Ripartiamo anche grazie alla vittoria della Nazionale?
“Sì, ma stavolta non è importante, come si è sempre detto in passato, perché ogni Mondiale, Olimpiade o Europeo porta un aumento del Pil. È molto più rilevante l’effetto psicologico: gli abbracci di Mancini con Vialli e quelli collettivi e caciarori dei tifosi in piazza, secondo me danno un segnale di libertà molto superiore rispetto a qualsiasi altra immagine che noi possiamo costruire con i nostri siti e la nostra comunicazione”.
Si parla di pass vaccinale obbligatorio. Da liberale come la vedi?
“Io sono vaccinato. Ma considero il fatto che si obblighino gli italiani a vaccinarsi un errore. Bisogna convincere i cittadini, non costringerli: gli obblighi sono pericolosi e si devono usare con molta cautela. Anche perché i dati dell’Iss dicono che i più giovani se contraggono la malattia non ne hanno effetti tali da richiedere l’ospedalizzazione. Quindi obbligare una categoria di persone a vaccinarsi sapendo che loro, contraendo la malattia, non andrebbero in ospedale, beh: è un principio tremendo”.
Sappiamo che non hai la sfera di cristallo. Ma guardando avanti, cosa ti aspetti dopo l’estate? Si riparte ora, per richiudere presto?
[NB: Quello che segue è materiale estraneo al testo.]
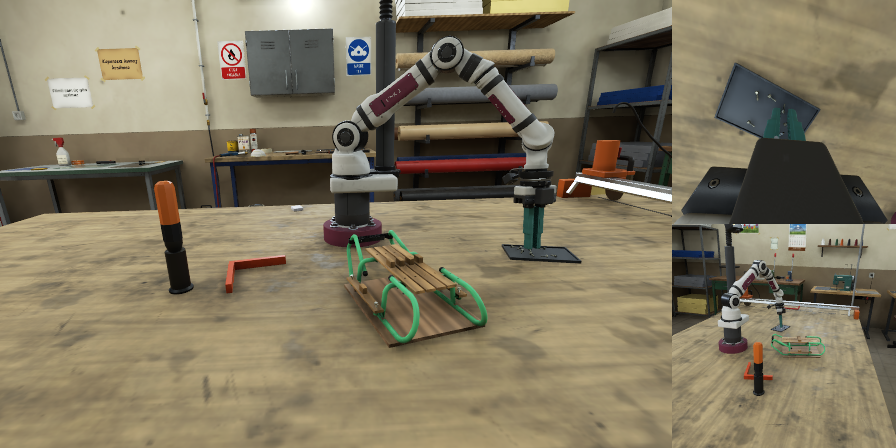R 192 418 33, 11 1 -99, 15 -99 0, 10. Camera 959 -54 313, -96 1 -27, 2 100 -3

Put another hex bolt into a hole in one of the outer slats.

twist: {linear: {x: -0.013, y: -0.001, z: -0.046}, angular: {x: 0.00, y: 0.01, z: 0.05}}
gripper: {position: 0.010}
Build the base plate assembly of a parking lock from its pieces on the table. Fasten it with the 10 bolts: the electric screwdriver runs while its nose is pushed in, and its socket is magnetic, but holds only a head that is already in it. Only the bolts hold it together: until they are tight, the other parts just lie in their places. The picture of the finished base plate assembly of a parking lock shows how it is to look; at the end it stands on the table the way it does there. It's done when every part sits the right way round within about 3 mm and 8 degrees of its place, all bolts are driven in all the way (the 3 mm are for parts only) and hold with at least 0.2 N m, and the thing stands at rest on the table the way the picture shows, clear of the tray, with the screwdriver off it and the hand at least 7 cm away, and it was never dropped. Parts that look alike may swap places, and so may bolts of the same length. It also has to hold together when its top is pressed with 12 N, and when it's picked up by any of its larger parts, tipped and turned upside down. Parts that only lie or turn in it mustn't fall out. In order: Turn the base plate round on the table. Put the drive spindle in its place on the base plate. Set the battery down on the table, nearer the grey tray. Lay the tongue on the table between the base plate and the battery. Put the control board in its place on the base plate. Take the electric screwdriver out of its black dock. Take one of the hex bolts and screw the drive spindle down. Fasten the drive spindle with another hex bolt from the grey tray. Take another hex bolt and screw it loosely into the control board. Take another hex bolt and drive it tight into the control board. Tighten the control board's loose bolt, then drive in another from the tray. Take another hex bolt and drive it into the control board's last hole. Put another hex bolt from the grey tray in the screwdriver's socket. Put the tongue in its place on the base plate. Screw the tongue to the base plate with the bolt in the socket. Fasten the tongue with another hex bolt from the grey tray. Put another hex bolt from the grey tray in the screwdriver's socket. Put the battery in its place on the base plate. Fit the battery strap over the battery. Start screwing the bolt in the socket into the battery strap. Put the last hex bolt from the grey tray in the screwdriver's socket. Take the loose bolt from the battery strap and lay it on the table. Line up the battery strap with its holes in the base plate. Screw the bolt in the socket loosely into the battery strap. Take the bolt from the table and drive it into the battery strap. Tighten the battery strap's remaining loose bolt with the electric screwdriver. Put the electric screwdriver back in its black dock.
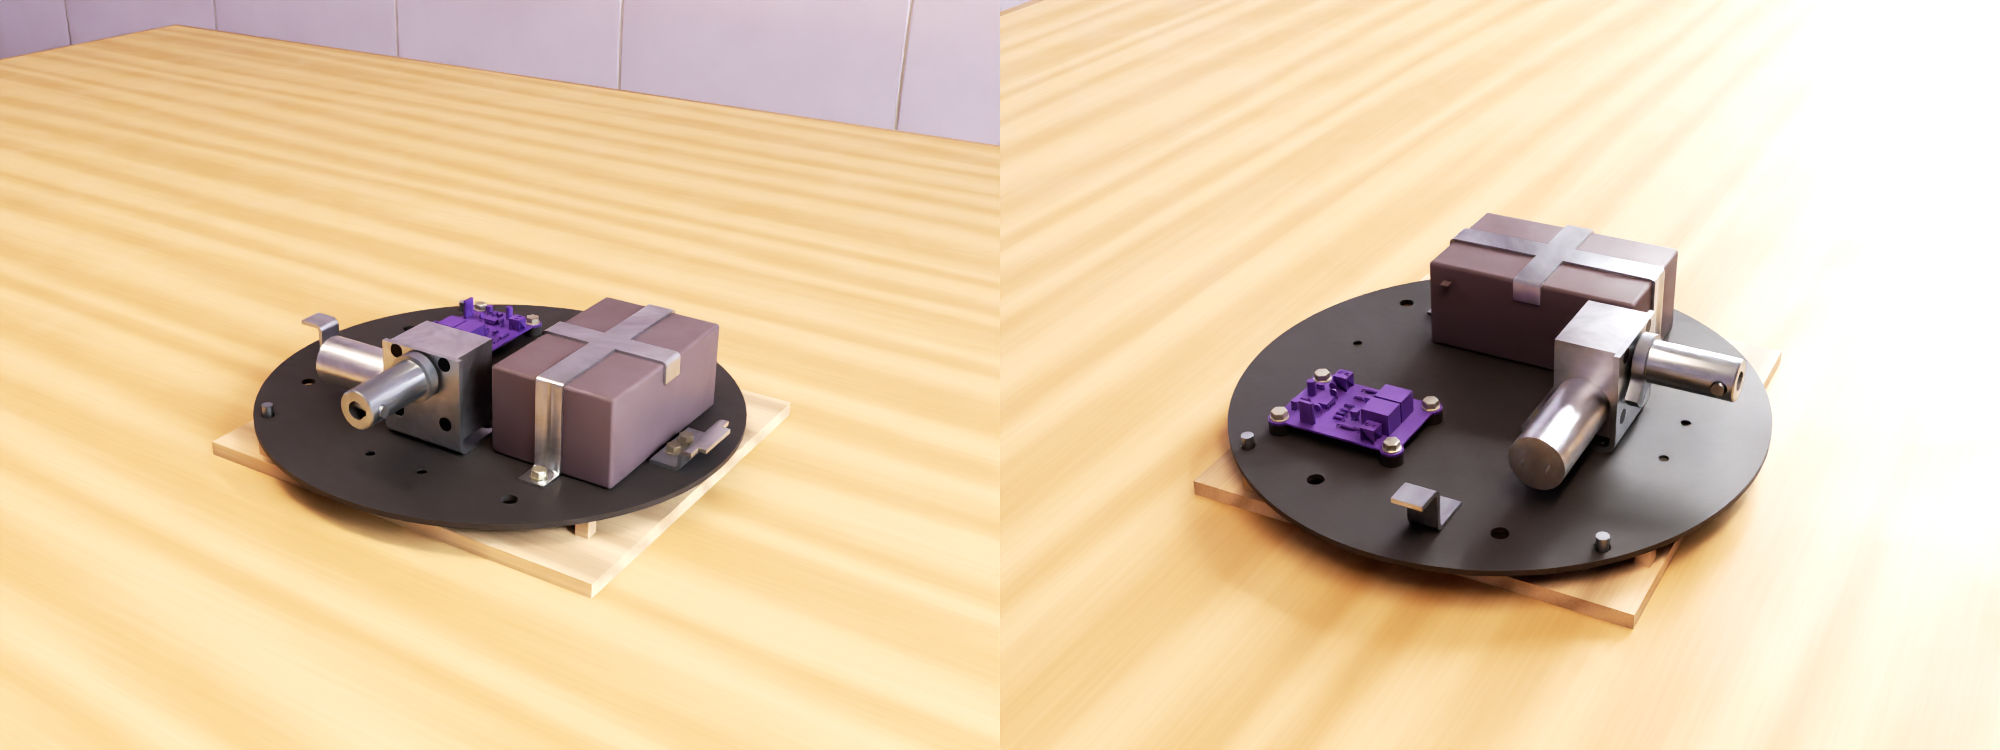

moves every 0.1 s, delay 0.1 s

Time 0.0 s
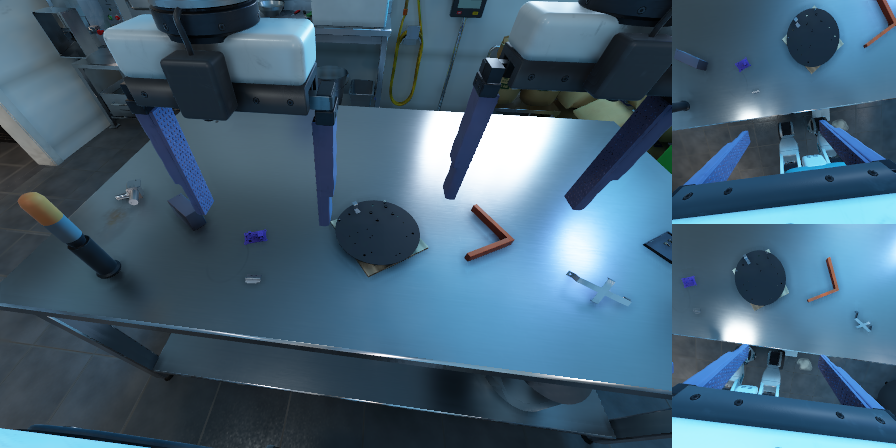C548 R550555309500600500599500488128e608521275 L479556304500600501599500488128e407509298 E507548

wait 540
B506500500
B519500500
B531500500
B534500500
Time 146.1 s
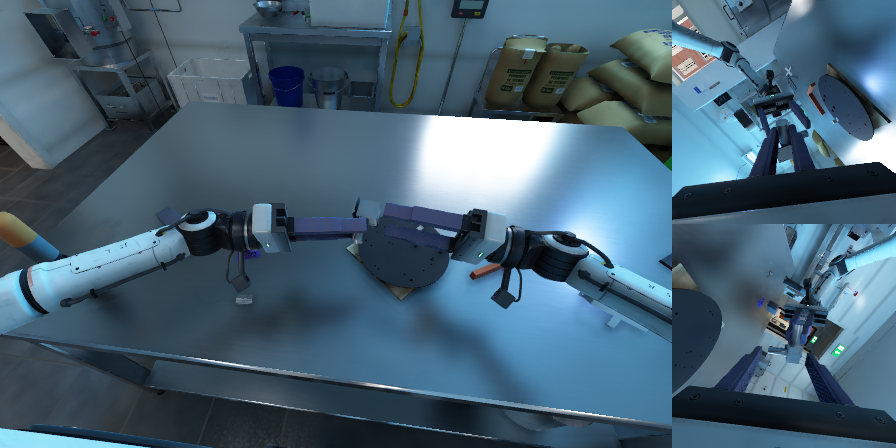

“C’è una parte del nostro establishment, non solo politici, che col lockdown ci ha preso gusto. Bisogna sconfiggerlo”.
Il ddl Zan, apoteosi del politicamente corretto, è in discussione al Senato. Come andrà a finire lo scontro in Parlamento?
“Lì la battaglia epocale non è tanto sui diritti delle minoranze. La battaglia epocale è sull’articolo 4 che prevede l’ennesima ingerenza della magistratura negli affari privati. Guarda, si scende all’inferno a piccoli passi: abbiamo inventato lo spazzacorrotti, l’abuso d’ufficio, il voto di scambio, il traffico di influenze. Sono tutti reati che abbiamo creato e che hanno paralizzato il Paese. Ecco, il ddl Zan rischia di paralizzare anche il libero pensiero”.
L’appuntamento di Bari è il primo targato nicolaporro.it, un sito nuovo animato da numerose opinioni che coprono tutto lo spettro della destra. Che tipo di pubblico ti aspetti di trovare?
“Ci sono 500 posti disponibili per ognuna delle quattro sessioni, vuol dire 2mila persone che verranno in presenza a vedere gli eventi. Si tratta dei commensali della zuppa, cioè quelli che seguono la zuppa di Porro ogni mattina, e che vengono da tutta Italia perché hanno voglia di urlare la loro necessità di libertà. E poi ci saranno quelli che sono interessati alla politica e all’economia, persone che, attraverso lo streaming anche su ilGiornale.it, daranno il senso di un Paese che a tutti i costi vuole farcela e vuole ripartire”.
Cosa ti ha spinto a organizzarlo?
“Intanto una piccola celebrazione del fatto che il sito nicolaporro.it nel tempo è molto cresciuto ed è diventato una testata giornalistica. Io non ho intenzione minimamente di farlo diventare un giornale cartaceo, ma penso sia fondamentale dare il senso che una testata online non vuol dire che tutto sia virtuale, ma che esiste la presenza fisica e che quindi coltivi la sua community non solo attraverso la rete ma anche attraverso la fisicità”.
Quali sono le sfide di Nicola Porro per l’anno prossimo?
“Posso dirlo in maniera poco umile, visto che faccio parte della grande famiglia del Giornale.it e del Giornale? La mia sfida è quella di fare, con nicolaporro.it, una cosa come quella che fece, si parva licet, Indro Montalelli nel ’74.